Разные оттенки смерти - Луиза Пенни
Шрифт:
Интервал:
Закладка:
Старыми руками, держащими старые руки. Со всей радостью жизни.
Радость жизни – вот о чем были картины Клары.
Если остальная часть циничного мира искусств писала худшее в человеке, то Клара писала лучшее.
Долгие годы ее обвиняли за склонность к крайностям, высмеивали, подвергали остракизму. Этим занималось все художественное сообщество, и Питер в частности.

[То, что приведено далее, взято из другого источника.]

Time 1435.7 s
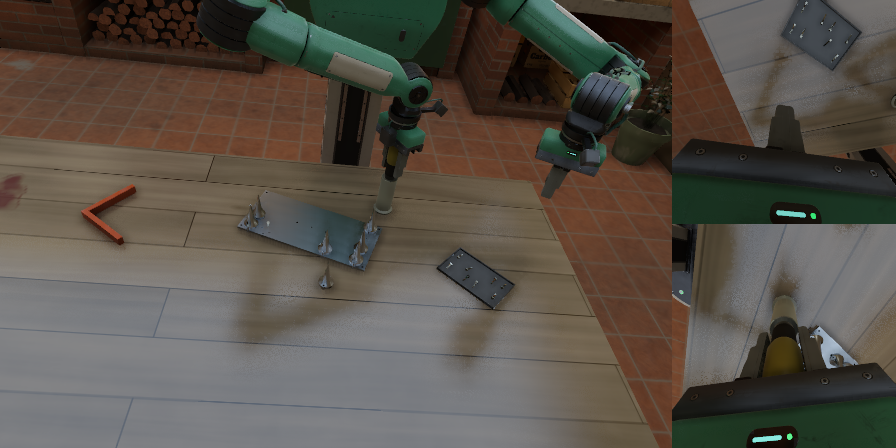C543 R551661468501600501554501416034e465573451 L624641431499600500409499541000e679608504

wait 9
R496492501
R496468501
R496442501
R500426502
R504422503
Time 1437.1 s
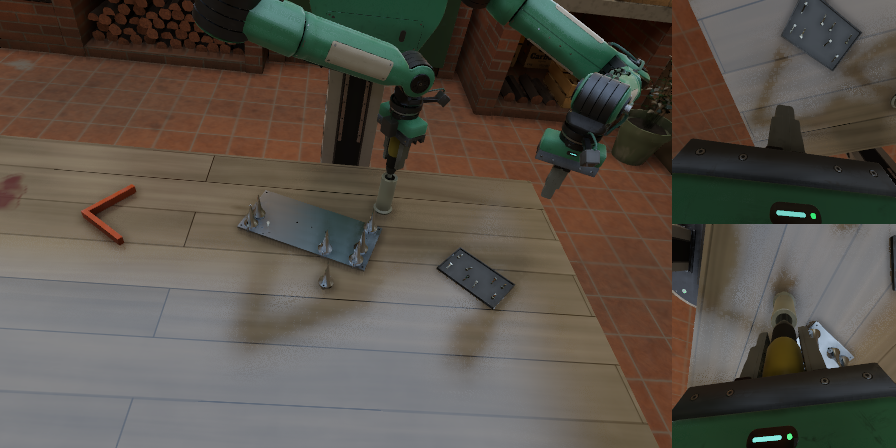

Питер писал предметы. Делал это прекрасно. Он даже заявлял, что напишет Бога. И некоторые торговцы произведениями искусства поверили ему. Хорошая рекламная история. Но он так и не встретил Бога, а потому не смог Его написать.
Клара не только встретила Его, она Его знала. И писала то, что знает.
– Ты права. Я всегда тебе завидовал, – сказал Питер, глядя ей прямо в глаза. Страха больше не было. Он уже перешел эту черту. – Я завидовал тебе с самого первого дня, как увидел тебя. И это чувство никогда меня не покидало. Я пытался его прогнать, но оно всегда оставалось со мной. Оно росло со временем. Ах, Клара. Я люблю тебя и ненавижу себя за то, что поступаю так по отношению к тебе.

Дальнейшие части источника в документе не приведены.